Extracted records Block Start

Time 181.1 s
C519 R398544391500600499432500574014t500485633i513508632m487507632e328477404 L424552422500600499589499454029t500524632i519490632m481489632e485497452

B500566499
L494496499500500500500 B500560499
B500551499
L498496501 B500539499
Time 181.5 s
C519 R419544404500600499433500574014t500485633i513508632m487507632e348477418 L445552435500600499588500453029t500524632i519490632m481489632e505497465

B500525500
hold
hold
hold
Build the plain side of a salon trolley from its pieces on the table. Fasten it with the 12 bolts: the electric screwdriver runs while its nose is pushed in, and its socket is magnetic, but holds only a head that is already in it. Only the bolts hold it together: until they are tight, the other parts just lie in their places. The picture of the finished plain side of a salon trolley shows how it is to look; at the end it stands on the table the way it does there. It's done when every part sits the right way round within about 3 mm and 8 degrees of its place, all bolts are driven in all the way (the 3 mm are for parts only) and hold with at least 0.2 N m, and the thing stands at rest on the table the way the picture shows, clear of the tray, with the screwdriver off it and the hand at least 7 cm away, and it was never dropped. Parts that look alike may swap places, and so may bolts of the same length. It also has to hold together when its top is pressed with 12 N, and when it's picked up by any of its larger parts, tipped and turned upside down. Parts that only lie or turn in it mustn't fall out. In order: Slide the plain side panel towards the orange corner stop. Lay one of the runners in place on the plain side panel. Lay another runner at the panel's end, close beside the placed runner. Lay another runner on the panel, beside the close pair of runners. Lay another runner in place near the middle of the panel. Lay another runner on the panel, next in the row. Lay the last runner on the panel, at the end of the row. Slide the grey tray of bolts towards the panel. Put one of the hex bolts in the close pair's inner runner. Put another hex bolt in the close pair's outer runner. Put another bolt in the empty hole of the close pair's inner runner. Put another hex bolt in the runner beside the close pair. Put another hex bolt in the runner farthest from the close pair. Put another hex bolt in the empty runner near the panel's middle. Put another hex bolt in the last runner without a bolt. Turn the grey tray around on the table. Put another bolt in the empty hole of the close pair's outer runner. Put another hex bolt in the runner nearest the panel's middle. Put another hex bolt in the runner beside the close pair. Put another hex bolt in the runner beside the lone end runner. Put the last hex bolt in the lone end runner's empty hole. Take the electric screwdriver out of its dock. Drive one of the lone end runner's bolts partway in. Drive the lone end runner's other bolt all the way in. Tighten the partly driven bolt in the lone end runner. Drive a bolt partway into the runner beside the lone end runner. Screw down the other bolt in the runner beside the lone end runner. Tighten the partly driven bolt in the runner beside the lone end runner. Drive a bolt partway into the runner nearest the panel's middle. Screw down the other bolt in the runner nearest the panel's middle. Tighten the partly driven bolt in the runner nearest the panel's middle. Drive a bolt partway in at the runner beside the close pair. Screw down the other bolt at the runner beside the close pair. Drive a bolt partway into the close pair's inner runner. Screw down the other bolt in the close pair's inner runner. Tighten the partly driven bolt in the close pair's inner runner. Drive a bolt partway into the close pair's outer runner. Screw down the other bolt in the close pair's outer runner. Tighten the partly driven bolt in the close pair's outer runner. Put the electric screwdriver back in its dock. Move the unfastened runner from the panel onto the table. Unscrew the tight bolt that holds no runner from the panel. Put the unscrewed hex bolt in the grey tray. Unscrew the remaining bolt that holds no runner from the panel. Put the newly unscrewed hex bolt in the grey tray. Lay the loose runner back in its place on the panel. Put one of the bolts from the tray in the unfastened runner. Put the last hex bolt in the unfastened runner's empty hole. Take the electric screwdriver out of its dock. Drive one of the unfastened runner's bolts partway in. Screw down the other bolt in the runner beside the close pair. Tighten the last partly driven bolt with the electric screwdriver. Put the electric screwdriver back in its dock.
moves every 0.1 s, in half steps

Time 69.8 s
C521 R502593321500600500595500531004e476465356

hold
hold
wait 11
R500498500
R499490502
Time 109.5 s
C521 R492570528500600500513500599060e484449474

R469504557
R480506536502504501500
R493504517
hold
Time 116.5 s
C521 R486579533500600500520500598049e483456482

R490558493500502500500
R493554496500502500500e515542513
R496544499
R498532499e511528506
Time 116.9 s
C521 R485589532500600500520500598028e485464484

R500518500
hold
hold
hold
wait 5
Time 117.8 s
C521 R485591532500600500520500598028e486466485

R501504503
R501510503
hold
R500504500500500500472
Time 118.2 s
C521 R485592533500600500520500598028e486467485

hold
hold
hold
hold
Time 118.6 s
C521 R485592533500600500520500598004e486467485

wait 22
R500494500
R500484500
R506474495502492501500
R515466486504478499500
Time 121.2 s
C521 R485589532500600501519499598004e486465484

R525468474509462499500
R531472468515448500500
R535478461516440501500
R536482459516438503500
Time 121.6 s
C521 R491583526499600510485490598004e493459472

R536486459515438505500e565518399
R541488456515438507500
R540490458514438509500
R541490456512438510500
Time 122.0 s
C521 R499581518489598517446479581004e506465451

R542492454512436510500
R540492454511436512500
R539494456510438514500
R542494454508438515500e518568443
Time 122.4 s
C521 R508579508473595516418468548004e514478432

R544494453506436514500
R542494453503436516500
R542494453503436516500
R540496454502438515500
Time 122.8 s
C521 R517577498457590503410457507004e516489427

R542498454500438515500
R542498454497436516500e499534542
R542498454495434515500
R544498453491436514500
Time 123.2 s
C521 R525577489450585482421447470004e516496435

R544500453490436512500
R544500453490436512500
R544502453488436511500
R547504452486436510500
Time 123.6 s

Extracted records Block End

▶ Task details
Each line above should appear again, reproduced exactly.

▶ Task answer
Time 181.1 s
C519 R398544391500600499432500574014t500485633i513508632m487507632e328477404 L424552422500600499589499454029t500524632i519490632m481489632e485497452

B500566499
L494496499500500500500 B500560499
B500551499
L498496501 B500539499
Time 181.5 s
C519 R419544404500600499433500574014t500485633i513508632m487507632e348477418 L445552435500600499588500453029t500524632i519490632m481489632e505497465

B500525500
hold
hold
hold
Build the plain side of a salon trolley from its pieces on the table. Fasten it with the 12 bolts: the electric screwdriver runs while its nose is pushed in, and its socket is magnetic, but holds only a head that is already in it. Only the bolts hold it together: until they are tight, the other parts just lie in their places. The picture of the finished plain side of a salon trolley shows how it is to look; at the end it stands on the table the way it does there. It's done when every part sits the right way round within about 3 mm and 8 degrees of its place, all bolts are driven in all the way (the 3 mm are for parts only) and hold with at least 0.2 N m, and the thing stands at rest on the table the way the picture shows, clear of the tray, with the screwdriver off it and the hand at least 7 cm away, and it was never dropped. Parts that look alike may swap places, and so may bolts of the same length. It also has to hold together when its top is pressed with 12 N, and when it's picked up by any of its larger parts, tipped and turned upside down. Parts that only lie or turn in it mustn't fall out. In order: Slide the plain side panel towards the orange corner stop. Lay one of the runners in place on the plain side panel. Lay another runner at the panel's end, close beside the placed runner. Lay another runner on the panel, beside the close pair of runners. Lay another runner in place near the middle of the panel. Lay another runner on the panel, next in the row. Lay the last runner on the panel, at the end of the row. Slide the grey tray of bolts towards the panel. Put one of the hex bolts in the close pair's inner runner. Put another hex bolt in the close pair's outer runner. Put another bolt in the empty hole of the close pair's inner runner. Put another hex bolt in the runner beside the close pair. Put another hex bolt in the runner farthest from the close pair. Put another hex bolt in the empty runner near the panel's middle. Put another hex bolt in the last runner without a bolt. Turn the grey tray around on the table. Put another bolt in the empty hole of the close pair's outer runner. Put another hex bolt in the runner nearest the panel's middle. Put another hex bolt in the runner beside the close pair. Put another hex bolt in the runner beside the lone end runner. Put the last hex bolt in the lone end runner's empty hole. Take the electric screwdriver out of its dock. Drive one of the lone end runner's bolts partway in. Drive the lone end runner's other bolt all the way in. Tighten the partly driven bolt in the lone end runner. Drive a bolt partway into the runner beside the lone end runner. Screw down the other bolt in the runner beside the lone end runner. Tighten the partly driven bolt in the runner beside the lone end runner. Drive a bolt partway into the runner nearest the panel's middle. Screw down the other bolt in the runner nearest the panel's middle. Tighten the partly driven bolt in the runner nearest the panel's middle. Drive a bolt partway in at the runner beside the close pair. Screw down the other bolt at the runner beside the close pair. Drive a bolt partway into the close pair's inner runner. Screw down the other bolt in the close pair's inner runner. Tighten the partly driven bolt in the close pair's inner runner. Drive a bolt partway into the close pair's outer runner. Screw down the other bolt in the close pair's outer runner. Tighten the partly driven bolt in the close pair's outer runner. Put the electric screwdriver back in its dock. Move the unfastened runner from the panel onto the table. Unscrew the tight bolt that holds no runner from the panel. Put the unscrewed hex bolt in the grey tray. Unscrew the remaining bolt that holds no runner from the panel. Put the newly unscrewed hex bolt in the grey tray. Lay the loose runner back in its place on the panel. Put one of the bolts from the tray in the unfastened runner. Put the last hex bolt in the unfastened runner's empty hole. Take the electric screwdriver out of its dock. Drive one of the unfastened runner's bolts partway in. Screw down the other bolt in the runner beside the close pair. Tighten the last partly driven bolt with the electric screwdriver. Put the electric screwdriver back in its dock.
moves every 0.1 s, in half steps

Time 69.8 s
C521 R502593321500600500595500531004e476465356

hold
hold
wait 11
R500498500
R499490502
Time 109.5 s
C521 R492570528500600500513500599060e484449474

R469504557
R480506536502504501500
R493504517
hold
Time 116.5 s
C521 R486579533500600500520500598049e483456482

R490558493500502500500
R493554496500502500500e515542513
R496544499
R498532499e511528506
Time 116.9 s
C521 R485589532500600500520500598028e485464484

R500518500
hold
hold
hold
wait 5
Time 117.8 s
C521 R485591532500600500520500598028e486466485

R501504503
R501510503
hold
R500504500500500500472
Time 118.2 s
C521 R485592533500600500520500598028e486467485

hold
hold
hold
hold
Time 118.6 s
C521 R485592533500600500520500598004e486467485

wait 22
R500494500
R500484500
R506474495502492501500
R515466486504478499500
Time 121.2 s
C521 R485589532500600501519499598004e486465484

R525468474509462499500
R531472468515448500500
R535478461516440501500
R536482459516438503500
Time 121.6 s
C521 R491583526499600510485490598004e493459472

R536486459515438505500e565518399
R541488456515438507500
R540490458514438509500
R541490456512438510500
Time 122.0 s
C521 R499581518489598517446479581004e506465451

R542492454512436510500
R540492454511436512500
R539494456510438514500
R542494454508438515500e518568443
Time 122.4 s
C521 R508579508473595516418468548004e514478432

R544494453506436514500
R542494453503436516500
R542494453503436516500
R540496454502438515500
Time 122.8 s
C521 R517577498457590503410457507004e516489427

R542498454500438515500
R542498454497436516500e499534542
R542498454495434515500
R544498453491436514500
Time 123.2 s
C521 R525577489450585482421447470004e516496435

R544500453490436512500
R544500453490436512500
R544502453488436511500
R547504452486436510500
Time 123.6 s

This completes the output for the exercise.